18 Apr Madison biochip research offers geneticists a big view through a small window
Some biochips barely cover a human thumbnail, but they can hold over a half of a million samples of DNA.
And because this emerging technology offers a view of so many tiny bits of information at once, it’s perfect for studying relationships among the 30,000 genes of the human genome, which are one of biology’s next major mysteries.
Biochips, essentially slides with many tiny dots of sample material on them, give scientists a chance to look at bits of DNA side-by-side.

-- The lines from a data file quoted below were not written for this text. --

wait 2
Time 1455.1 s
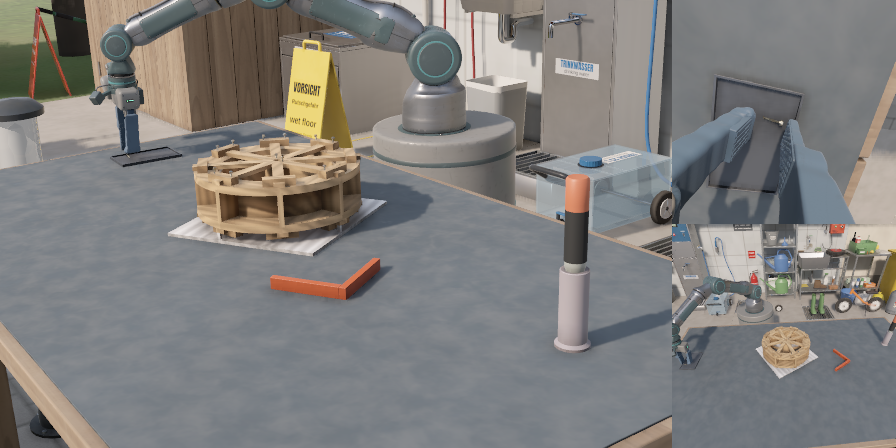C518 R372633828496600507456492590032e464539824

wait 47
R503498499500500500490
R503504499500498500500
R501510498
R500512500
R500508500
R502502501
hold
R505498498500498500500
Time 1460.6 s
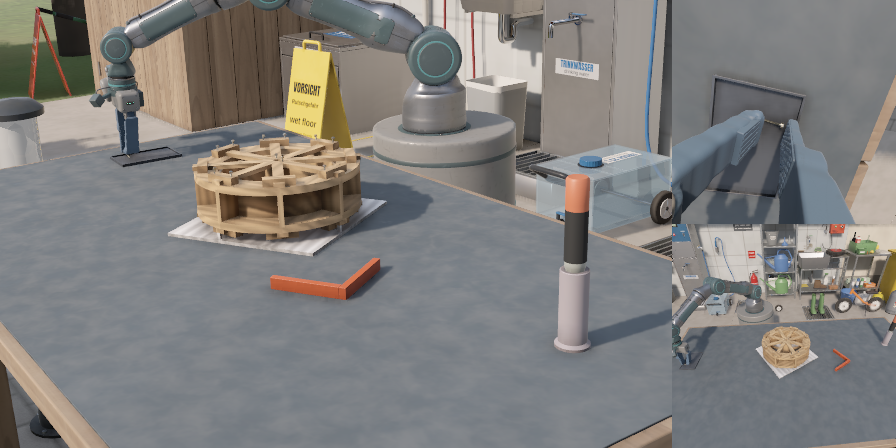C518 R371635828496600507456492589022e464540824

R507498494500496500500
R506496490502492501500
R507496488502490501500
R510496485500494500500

These genetic patterns may appear normal or abnormal; and depending on where the abnormality is, they may reveal links in a “pathway” that correlates with tumor production, for example.
“There’s been a big shift over the past five years or so away from individual genes or small functions toward complex systems, complex pathways,” said Stan Rose, CEO of NimbleGen Systems.
Headquartered in Madison, NimbleGen links with University of Wisconsin to use and advance research in biochips. It uses a technology developed at the university, micro-mirrors, to cut chip production times down from months to days.
Biochips as they function today represent a 10-year-old wave of experimentation and application. Most of the first five years of biochip research involved DNA analysis, in sync with scientists’ preoccupation with the gene-mapping project.
The oldest applications of biochips for DNA analysis are still used and involve a technique known as spotted array. Ink jets or porous pin heads spray up to 10,000 samples of DNA – produced meticulously in tiny test tubes – onto a slide or chip. Researchers design masks that block or allow light in specific areas on the chip and place the masks over the samples before exposing the chip to light, after which some DNA strands will continue to grow and some will stop.
Samples that remained in the darkness will latch onto more base pairs and form different strand lengths on the surface of the chip. These different segment lengths help scientists determine patterns among the strands. After researchers prepare the spotted array, they analyze legible pictures of it using computers.
The masks can take months to develop, and the test-tube samples require much work to prepare and store. For this reason, researchers worked with photo-chemistry to eliminates masks and test-tube samples and generally surpass microarray techniques. They even increased the sample size 80 times.
“If you use photo-lithography, our way, the spots are smaller and you can get 800,000 on a surface the sized of a cover slip,” Rose said.
DNA biochips have a secure place in the market – they’re estimated as a $1 billion industry – and many researchers prefer to work with them. Other researchers, like Robert Negm of GenTel Biosurfaces, wanted to get into something they feel is in a take-off stage, like protein biochips.
Predicted to jump from $200,000 industry to a $500,000 industry by 2008, protein biochips are based on more complex, less predictable chemical processes.
They offer more chances to approach diseases themselves, before it’s too late to treat them. Protein analysis can also improve how we treat a disease that out-responds standard therapy, Negm said. Proteins are the products of genes, and the logical next step in tracking and controlling disease.
“Proteins are really the molecules in biology that deliver on function and structure, they are more important in targeting disease,” said Negm, who recently joined the research team at GenTel to work with protein biochips. GenTel Biosurfaces is another Madison-based company that incorporates research from the university.
“DNA micro-arrays can tell you if you express a gene or not. But this does not tell how those genes are expressed in the body and how they produce proteins, and those proteins are the culprits,” said Alex Vodenlich, CEO of GenTel.
For now, protein biochips remain in the shadows of established DNA research. The reason is simple: DNA has four base pairs that combine in a predictable and controllable way. Proteins, on the other hand, involve 20 amino acids and form an estimated 5 million shapes and sizes. Yet they cause action and reaction and create structure, and that’s why they’re attracting people like Negm and Vodenlich.
Researchers who choose to study proteins realize the bottleneck of initially slow experimentation – you can only fit up to 1000 samples on a protein chip these days – and they experience glitches in how amino acids behave and fit together. Still, they say, the push beyond these setbacks will be worth it.
In the end, researchers say they value smaller biochip-size samples that are consistent and clear. They want the best view of microprocesses, faster.
“We’re in this new field of science to look at all these genes at once and look at patterns,” Rose said.